What we know: the dudes are getting better at childcare and housework, and the ladies are easing off. But are they undoing gender? If so, how much? Men have increased the average amount of childcare and housework they do each week from 12, in 1965, to 21, in 2000. Meanwhile, women have decreased their hours in the same tasks from 53 to 41 hours. Also note that these days, women now provide about 43 percent of household income.

So, there’s progress. It even looks like “convergence.” But there’s “something” that keeps dragging us back into the past, into unequal shares of domestic work, that gives us the feeling that there may be more for us to look at than counting hours of care and percentage points of household income.

Take the case of sleep. New research in Gender & Society (abstract) illustrates how even in dual-earner families, men’s sleep takes priority over women’s sleep. Sleep is valuable for short term health and mental functioning and long-term well-being related to things like immune function and maintaining a healthy weight. Sleep matters.

How’d they learn this? Sociologists David Maume, Rachel Sebastian (University of Cincinnati) and Anthony Bardo (Miami University) interviewed 25 white, two-earner, heterosexual families where at least one partner was employed in the food services industry. Partners were interviewed separately in order to learn about how these families organize their sleep routines.

The women wake up more because they are largely the “default parent.” That means they wake up for the kids, for problem solving, for doing things for the men. The men’s paid work (and their need to be rested for it) took priority. The women even expected themselves—and the men they were with expected them—to stick around in the “marital bed” even when the men’s snoring kept them awake. In the mornings, men woke up refreshed, women woke up tired, just in time to rejoin an endless cycle of falling behind and playing catch up again.

Any exceptions? Overall the researchers found that of the 25 couples they interviewed, 4 qualified as equal partners—where men and women were similarly engaged in all kinds of childcare and domestic work. The remainder were couples that were “pragmatic egalitarians”–accepting the practical necessity of both partner’s working. For these couples the men were committed to gender essentialism—a deep seated belief that women really are the appropriate and natural caregivers at home. You know, the “they’re better at it” view. They also found that some of the women held a “family first philosophy” and the rest spent time worrying about their partner’s qualifications for caring.

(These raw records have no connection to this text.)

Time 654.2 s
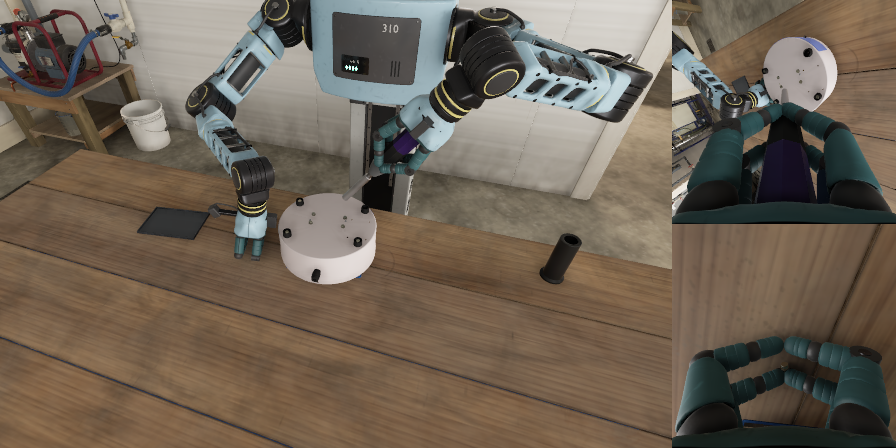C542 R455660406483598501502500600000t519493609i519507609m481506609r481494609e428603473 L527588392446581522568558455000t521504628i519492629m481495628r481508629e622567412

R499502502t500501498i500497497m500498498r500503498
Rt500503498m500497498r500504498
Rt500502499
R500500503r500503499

So, there’s something about sleep here, but there’s something about marriage here, too. While all of these couples had some features that looked like they were “egalitarian,” they weren’t living up to the dream. That seems to be harder than we thought. Back in the 1990s Pepper Schwartz looked for truly egalitarian couples when she did her research on peer marriage. She found a lot of couples who thought they were egalitarian, but they were what she called “near peers,” recreating subtle and not so subtle versions of traditional gender roles. Let’s celebrate the changes since Schwartz’s Love Between Equals – there’s more convergence of roles and opportunities for men and women in families with each passing year. But let’s stay on the look out, as Maume and colleagues did, for the ways that couples recreate gender inequality.